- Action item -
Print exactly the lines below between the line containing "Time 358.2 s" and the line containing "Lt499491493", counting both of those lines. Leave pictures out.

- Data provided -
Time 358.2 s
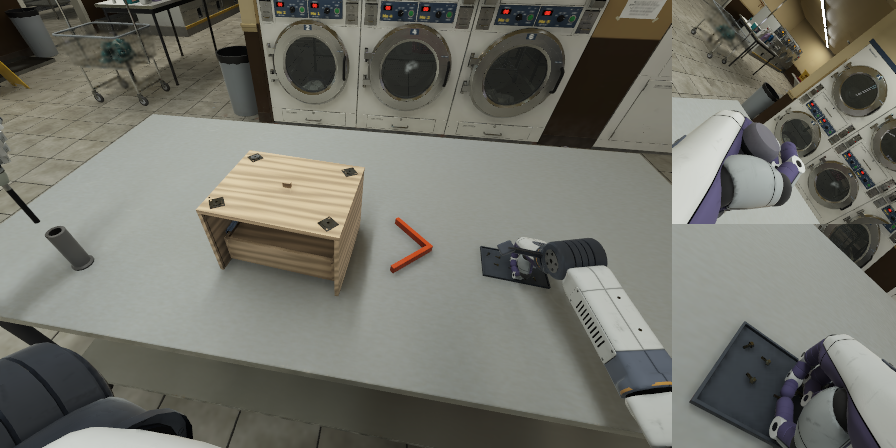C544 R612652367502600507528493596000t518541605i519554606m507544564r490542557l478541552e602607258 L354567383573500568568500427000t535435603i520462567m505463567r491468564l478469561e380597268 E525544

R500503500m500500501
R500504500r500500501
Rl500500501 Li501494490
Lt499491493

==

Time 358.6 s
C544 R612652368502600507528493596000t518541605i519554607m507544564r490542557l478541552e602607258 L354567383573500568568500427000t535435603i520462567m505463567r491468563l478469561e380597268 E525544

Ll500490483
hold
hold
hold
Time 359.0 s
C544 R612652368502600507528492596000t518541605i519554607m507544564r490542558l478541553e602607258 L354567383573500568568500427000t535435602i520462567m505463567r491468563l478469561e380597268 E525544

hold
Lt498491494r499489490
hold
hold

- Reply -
Time 358.2 s
C544 R612652367502600507528493596000t518541605i519554606m507544564r490542557l478541552e602607258 L354567383573500568568500427000t535435603i520462567m505463567r491468564l478469561e380597268 E525544

R500503500m500500501
R500504500r500500501
Rl500500501 Li501494490
Lt499491493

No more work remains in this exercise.